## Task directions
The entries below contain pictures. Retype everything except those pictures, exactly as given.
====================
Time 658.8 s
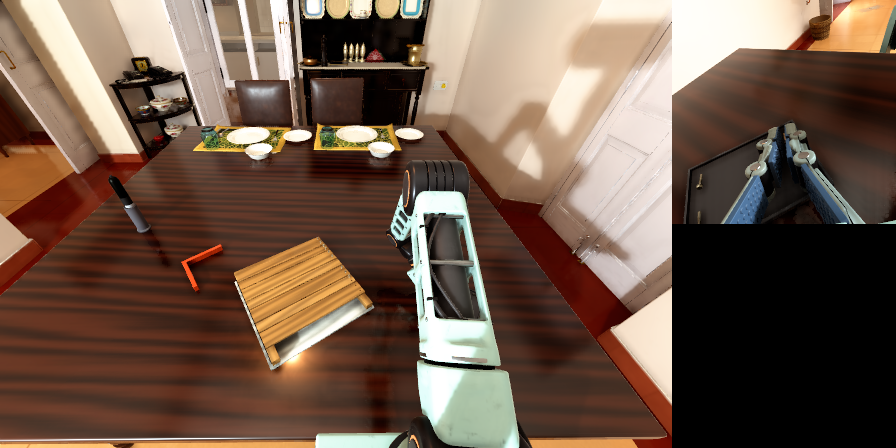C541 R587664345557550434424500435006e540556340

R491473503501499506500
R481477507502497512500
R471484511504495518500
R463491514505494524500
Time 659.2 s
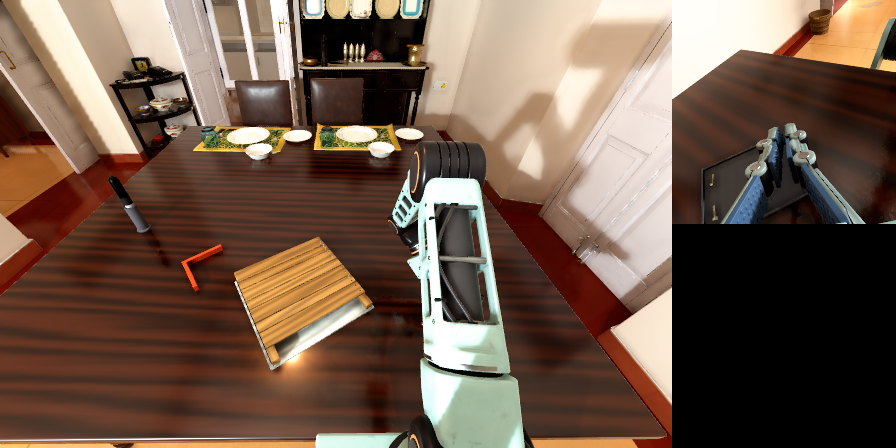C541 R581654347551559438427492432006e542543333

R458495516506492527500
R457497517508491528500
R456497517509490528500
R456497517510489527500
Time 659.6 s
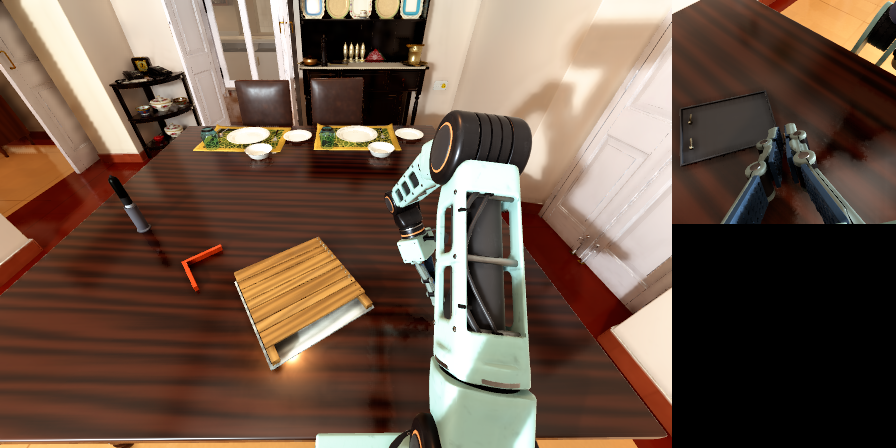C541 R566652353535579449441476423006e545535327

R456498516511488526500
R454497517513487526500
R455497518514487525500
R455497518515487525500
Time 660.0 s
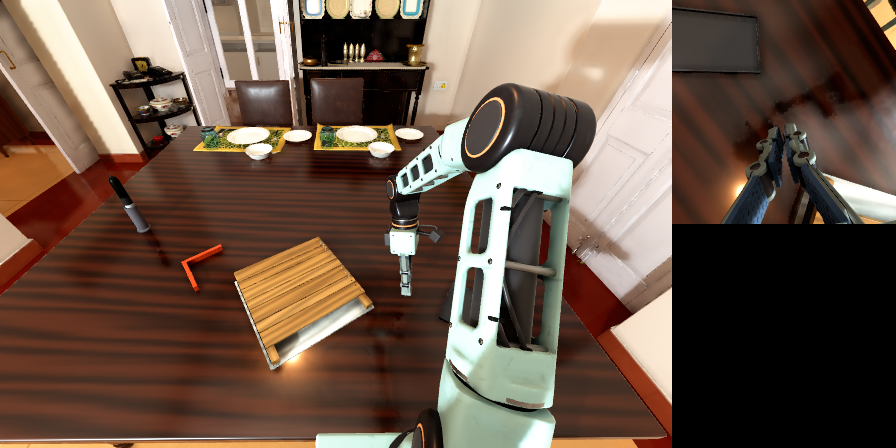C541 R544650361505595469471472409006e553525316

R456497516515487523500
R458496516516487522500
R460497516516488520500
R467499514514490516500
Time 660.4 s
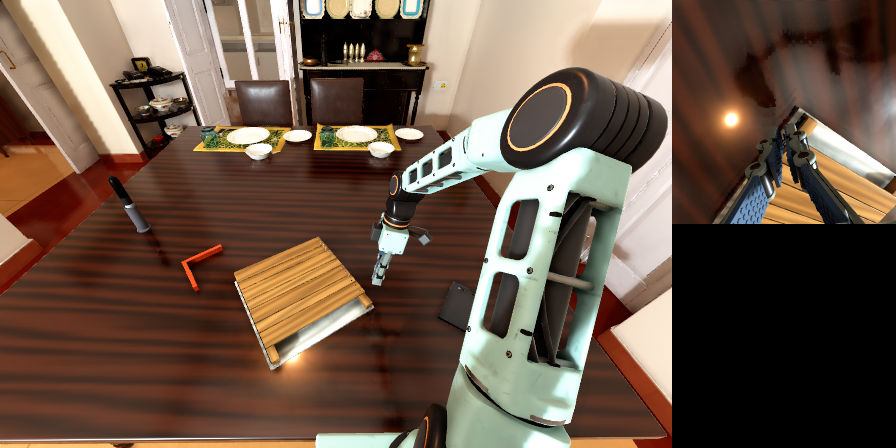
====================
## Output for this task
Time 658.8 s
C541 R587664345557550434424500435006e540556340

R491473503501499506500
R481477507502497512500
R471484511504495518500
R463491514505494524500
Time 659.2 s
C541 R581654347551559438427492432006e542543333

R458495516506492527500
R457497517508491528500
R456497517509490528500
R456497517510489527500
Time 659.6 s
C541 R566652353535579449441476423006e545535327

R456498516511488526500
R454497517513487526500
R455497518514487525500
R455497518515487525500
Time 660.0 s
C541 R544650361505595469471472409006e553525316

R456497516515487523500
R458496516516487522500
R460497516516488520500
R467499514514490516500
Time 660.4 s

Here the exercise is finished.